The judge considered that the new rules did not already apply to applications made prior to the changes because of HC194. He therefore concluded that, under the changes made by HC565, article 8 assessments should be considered in line with the new rules set out in Appendix FM and paragraph 276ADE, even when the application was made prior to the new rules coming into force.
It appears from HC565, and particularly paragraph 277C, that the Secretary of State was seeking to reverse the effect of the transitional provisions in HC194. The Court accepted that this was her aim.
Yet on the other hand, HC760 further amended paragraph 277C with effect from 13 December 2012, and it stated that the Secretary of State could apply the new rules when Appendix FM did not already apply where she “deem[ed] it appropriate”. This appeared to bestow upon her an element of discretion, but the Court played down its importance. It considered that the Secretary of State did not need to provide any explanation as to which rules she was going to apply.
The Court also left open the possibility that a different set of rules could apply in different circumstances. Arden LJ was of the view that the reasoning of Jackson LJ in Edgehill did not mean that the Secretary of State could never rely on the new rules in determining an application made before 9 July 2012. She urged circumspection about the parts of the old Immigration Rules which had not been expressly considered.

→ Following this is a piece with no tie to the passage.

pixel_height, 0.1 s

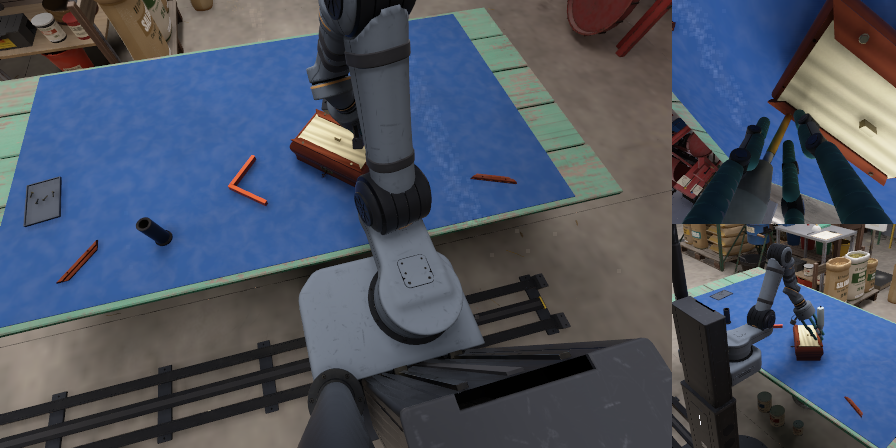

She also sought to restrict Edgehill to ‘length of residence’ applications. In her view, it was arguable that the new rules would apply to applications made prior to 9 July 2012 if the case concerned the application of a dynamic and evolving concept such as “the public interest”.
Underhill LJ did not agree with this last point; in his view, this was an approach expressly rejected by the court in Edgehill. However, he thought that an argument remained to be had in relation to which rules applied where the application was rejected on under the suitability provisions. The new rules state at paragraph A279 that:
The requirements of sections ‘S-EC: Suitability – entry clearance” and “S-LTR: Suitability – leave to remain” of Appendix FM shall apply to all applications made under Part 8 and paragraphs 276A-276D and paragraphs 398-399A shall apply to all immigration decisions made further to applications under part 8 and paragraphs 276A-276D where a decision is made on or after 9 July 2012, irrespective of the date the application is made.
As far as Underhill J was concerned, that paragraph should not trump the transitional provisions
because the message that [the transitional provision] gives the reader is that if his or her application pre-dates 9 July 2012 it is unnecessary to read any further
Although these comments were obiter, it is not clear why this should be the outcome when suitability is concerned, whereas the opposite outcome would pertain under paragraph A277C.
Singh and Khalid has helped to resolve the conflict between Edgehill and Haleemudeen, and to clarify the further amendments made to the new rules. However, questions as to the effect of the transitional provisions in HC194 will continue to vex the courts in the future.
Millie Polimac is a barrister at Five Paper Buildings.